O briefing. Você é o líder de RevOps da Órbita. Rafael Nunes, o CRO, decidiu que a partir do primeiro trimestre de 2026 nenhuma oportunidade acima de R$ 30 mil de contrato anual por cliente avança para Proposta sem três coisas registradas: acesso confirmado ao decisor econômico, critério de decisão do cliente escrito nas palavras dele, e próximo passo com data acordada. Ele fechou a reunião assim: “Eu não vou pedir licença para o time mudar de processo. A regra entra na segunda-feira que vem, eu anuncio na reunião geral, e quem não seguir eu cobro na revisão de pipeline. Você tem essa semana para escrever o que precisar ser escrito.”

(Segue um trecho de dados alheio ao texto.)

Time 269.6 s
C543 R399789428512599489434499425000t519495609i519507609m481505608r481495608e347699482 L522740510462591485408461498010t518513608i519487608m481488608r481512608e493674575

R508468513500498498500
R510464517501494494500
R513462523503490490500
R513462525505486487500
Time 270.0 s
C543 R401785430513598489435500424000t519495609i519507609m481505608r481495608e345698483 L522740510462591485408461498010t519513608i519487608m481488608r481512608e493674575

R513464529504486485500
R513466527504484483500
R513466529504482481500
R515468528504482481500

Ele não está sendo autoritário. Está sendo consistente com o que fez a empresa crescer, e é por isso que a conversa é difícil. Cláudia Meirelles, na mesma semana, avisou que não aceita queda de receita no trimestre. Você tem 15 pessoas em vendas, nenhuma função de enablement dedicada, e duas restrições que se contradizem sem que ninguém tenha notado: a exigência do CRO custa produtividade agora e devolve receita depois do ciclo de 94 dias do mid-market. Produza um plano de rollout de 90 dias com as seis peças abaixo. Os insumos do laboratório são os mesmos números que o capítulo 12.5 apurou, e não um segundo extrato: 120 oportunidades abertas, que é o estoque derivado do fluxo e do ciclo publicados, 86,7% de login, 38 das 120 com próximo passo preenchido e 14 dos 30 auditados verificáveis. Junto vêm os perfis das 15 pessoas com três frases textuais de cada uma, o calendário fiscal de 2026, o plano de comissionamento vigente e a série semanal da métrica-guia do capítulo 12.7, oportunidades criadas por semana no time inteiro, cuja linha de base é 12,3 = 640 ÷ 52.

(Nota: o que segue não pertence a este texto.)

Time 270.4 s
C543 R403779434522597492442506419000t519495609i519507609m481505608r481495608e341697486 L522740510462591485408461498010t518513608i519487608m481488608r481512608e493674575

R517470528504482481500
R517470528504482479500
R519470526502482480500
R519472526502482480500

  1. Peça 1, a especificação e a economia do registro. Duas páginas. Reescreva as três exigências do CRO como três momentos de decisão no formato gatilho, critério, ação e evidência. O gatilho precisa ser observável de fora da cabeça do vendedor, o critério precisa separar dois caminhos, e a evidência precisa ser um campo ou objeto nomeado do CRM. Se uma das três não tiver evidência registrável, diga isso com todas as letras e proponha a alternativa, porque momento de decisão sem evidência é inauditável e a adoção dele será invisível para sempre. Depois cronometre, ou estime com premissa declarada, o custo marginal de registro de cada evidência em segundos, e plote as três na matriz de custo contra valor devolvido ao vendedor. Cada quadrante tem uma prescrição diferente: automatizar, eliminar, justificar e reduzir atrito, ou exigir porque é barato. Pelo menos uma das três exigências do CRO precisa sair do plano ou ser automatizada, e você precisa defender qual e por quê. A Órbita já tem dois campos que ilustram o quadrante da morte: motivo de perda, com 214 valores digitados à mão, e segmento, errado em 22,0% dos clientes porque é preenchido pelo AE e nunca revisado. Nenhum dos dois melhora com treinamento.

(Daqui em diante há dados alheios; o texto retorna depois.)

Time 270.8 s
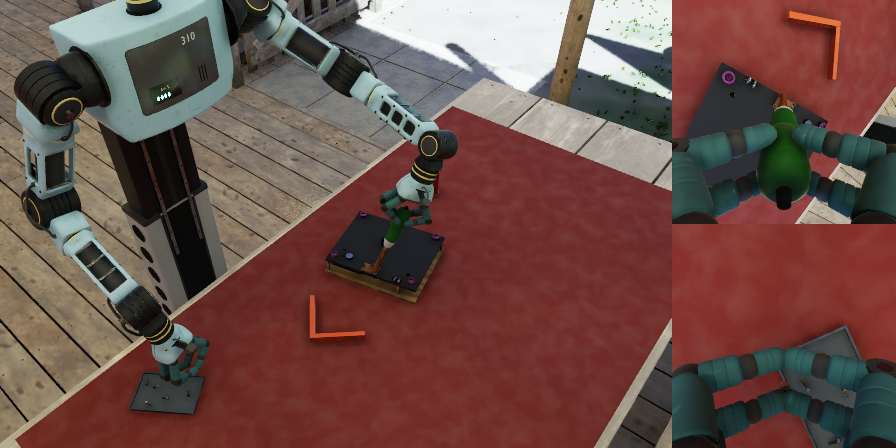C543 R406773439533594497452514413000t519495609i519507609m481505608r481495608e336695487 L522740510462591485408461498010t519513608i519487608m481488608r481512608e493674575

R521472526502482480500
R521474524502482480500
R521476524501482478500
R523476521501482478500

  2. Peça 2, a medição em três camadas. Uma página e a planilha. Defina uso, comportamento e qualidade, e para cada camada escreva o relatório ou a consulta exata que produz o número, a frequência de apuração e o dono da leitura. Na camada 3, declare o tamanho da amostra auditada e o critério de verificação: um próximo passo é verificável quando existe convite de calendário, e-mail do cliente ou trecho de gravação que o confirme. Calcule a adoção real como produto das camadas 2 e 3, com a multiplicação visível, e declare a meta trimestral no mesmo formato, nunca como número único. Aplique o teste da má-fé a cada indicador: se um vendedor apressado o satisfaz digitando “acompanhar” com uma data qualquer na semana que vem, o indicador está errado e você o redesenha aqui, não no trimestre que vem. Feche com uma frase dizendo o que acontece com a camada 3 quando você aperta a camada 2, porque é essa frase que vai calibrar a meta que você escolheu.
  3. Peça 3, o diagnóstico pessoa a pessoa e a coalizão. Duas páginas. Monte o mapa de calor ADKAR das 15 pessoas de vendas a partir dos perfis dos insumos: nota de 1 a 5 em consciência, desejo, conhecimento, habilidade e reforço. Marque o ponto de barreira de cada pessoa, que é o primeiro elemento com nota igual ou menor que 3, e escreva a intervenção prescrita para cada ponto de barreira distinto. A regra que vale nota: intervenção de conhecimento para barreira de desejo ou de habilidade é dinheiro queimado com aparência de ação, e reprova o item. Se algum ponto de barreira se repetir num subgrupo inteiro, diga explicitamente o que isso significa. A hipótese correta não é que aquelas pessoas sejam piores; é que o processo não cabe naquele segmento, e num ciclo de 38 dias uma exigência desenhada para o ciclo de 94 dias pode simplesmente não ter onde existir. Em seguida nomeie a coalizão condutora por papel, não por nome inventado, e liste os quatro eventos públicos, com data, em que o patrocinador executivo vai tocar no assunto sem ser provocado. Escreva o texto exato do primeiro, em no máximo 150 palavras, para ser dito na reunião de abertura. E-mail de apoio não conta como patrocínio; conta como autorização, que é outra coisa e custa muito menos.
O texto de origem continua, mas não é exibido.